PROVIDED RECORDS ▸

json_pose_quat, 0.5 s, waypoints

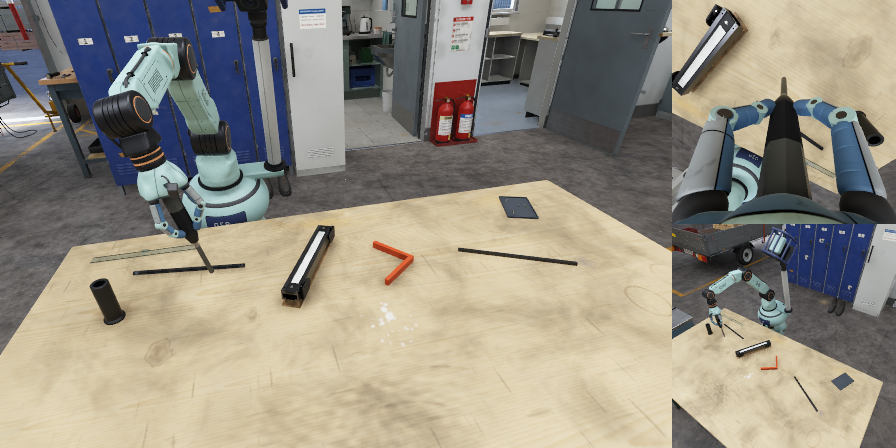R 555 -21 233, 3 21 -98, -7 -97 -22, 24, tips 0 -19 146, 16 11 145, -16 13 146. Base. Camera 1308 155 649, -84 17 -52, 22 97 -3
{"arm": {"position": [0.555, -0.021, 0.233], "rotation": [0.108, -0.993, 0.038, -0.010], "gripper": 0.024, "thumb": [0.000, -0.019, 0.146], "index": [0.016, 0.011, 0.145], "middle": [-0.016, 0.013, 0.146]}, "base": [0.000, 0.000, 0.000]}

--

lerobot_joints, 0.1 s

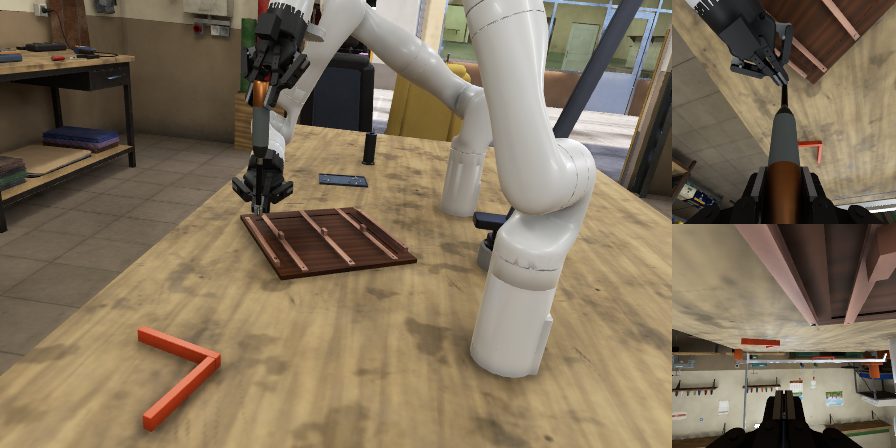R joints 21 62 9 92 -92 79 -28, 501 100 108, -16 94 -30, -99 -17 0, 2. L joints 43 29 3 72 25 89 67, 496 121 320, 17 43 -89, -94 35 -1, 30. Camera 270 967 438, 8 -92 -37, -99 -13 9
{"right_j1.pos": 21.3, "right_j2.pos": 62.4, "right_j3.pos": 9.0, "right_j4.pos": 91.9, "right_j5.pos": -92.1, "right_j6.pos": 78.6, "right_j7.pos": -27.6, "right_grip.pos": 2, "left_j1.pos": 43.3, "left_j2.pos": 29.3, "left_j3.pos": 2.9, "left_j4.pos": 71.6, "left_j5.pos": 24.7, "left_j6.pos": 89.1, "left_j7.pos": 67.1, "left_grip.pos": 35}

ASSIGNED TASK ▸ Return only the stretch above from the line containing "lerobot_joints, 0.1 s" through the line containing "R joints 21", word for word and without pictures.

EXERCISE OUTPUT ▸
lerobot_joints, 0.1 s

R joints 21 62 9 92 -92 79 -28, 501 100 108, -16 94 -30, -99 -17 0, 2. L joints 43 29 3 72 25 89 67, 496 121 320, 17 43 -89, -94 35 -1, 30. Camera 270 967 438, 8 -92 -37, -99 -13 9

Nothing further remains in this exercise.